Ombudsman Nilai PPDB Zonasi Bina RW Berpotensi Ciptakan Jual-Beli Kursi

Yulida Medistiara - detikNews
Rabu, 01 Jul 2020 19:23 WIB
Ilustrasi PPDB (Andhika Akbarayansyah)
Foto Ilustrasi PPDB (Andhika Akbarayansyah/detikcom)
Jakarta -

Pemprov DKI Jakarta kini membuka penerimaan peserta didik baru (PPDB) jalur zonasi melalui bina RW untuk peserta didik baru yang rumahnya dekat dengan sekolah. Ombudsman RI Perwakilan Jakarta Raya menilai sistem tersebut berpotensi menimbulkan persoalan baru salah satunya berpotensi adanya jual beli kursi.
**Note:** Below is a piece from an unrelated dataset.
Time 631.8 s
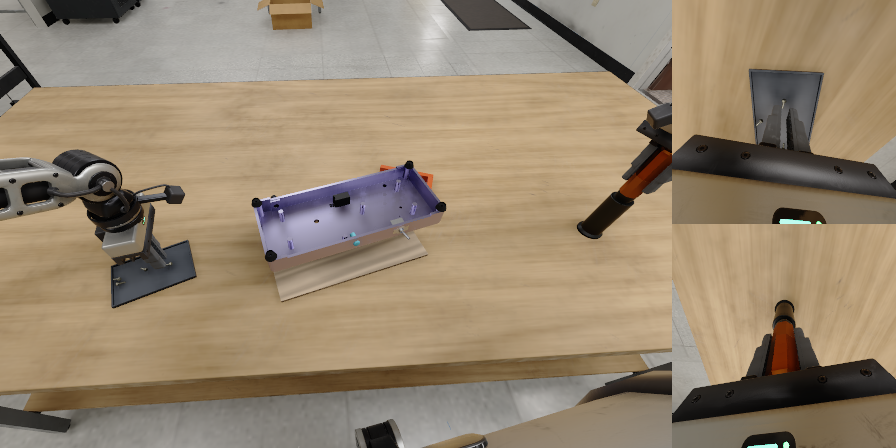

"Persoalannya ini menambah persoalan baru karena menambah 4 orang per rombel (rombongan belajar) dikalikan berapa SMA. Nah tapi persoalannya kemudian ini menambah persoalan baru dan ini kerja bareng nih kesalahan bersama antara Kemendikbud sama Disdik karena menambah empat orang per rombel," kata Kepala Ombudsman RI Perwakilan Jakarta Raya, Teguh P Nugroho, dalam konferensi pers di kantornya yang disiarkan di YouTube Ombudsman RI, Rabu (1/7/2020).

"Nah penambahan rombel (rombongan belajar) ini menjadi peluang sekolah untuk melakukan jual beli kursi, di mana-mana, bukan hanya di Jakarta," ujar Teguh.
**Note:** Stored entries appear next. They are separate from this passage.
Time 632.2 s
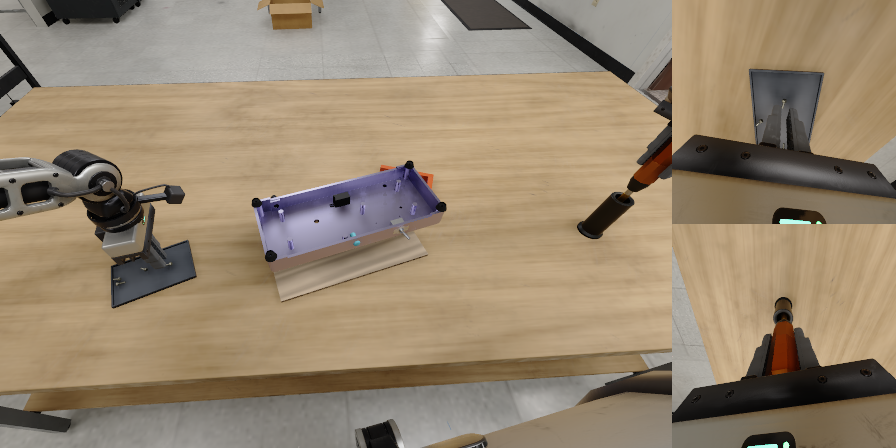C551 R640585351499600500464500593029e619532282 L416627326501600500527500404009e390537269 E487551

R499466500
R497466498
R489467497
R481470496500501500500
Diketahui Kemendikbud merekomendasikan agar jumlah siswa per rombongan belajar (rombel) di kelas VII dan X ditambah 4 siswa dari 36 menjadi 40 siswa di tiap kelas. Menurut Teguh, nantinya akan menambah persoalan baru karena kebijakan tersebut berpotensi diikuti daerah lainnya.

"Kalau Jakarta mendapatkan kompensasi seperti ini, ini artinya memberikan justifikasi kepada sekolah-sekolah di daerah-daerah lain untuk menambah rombel," ujarnya.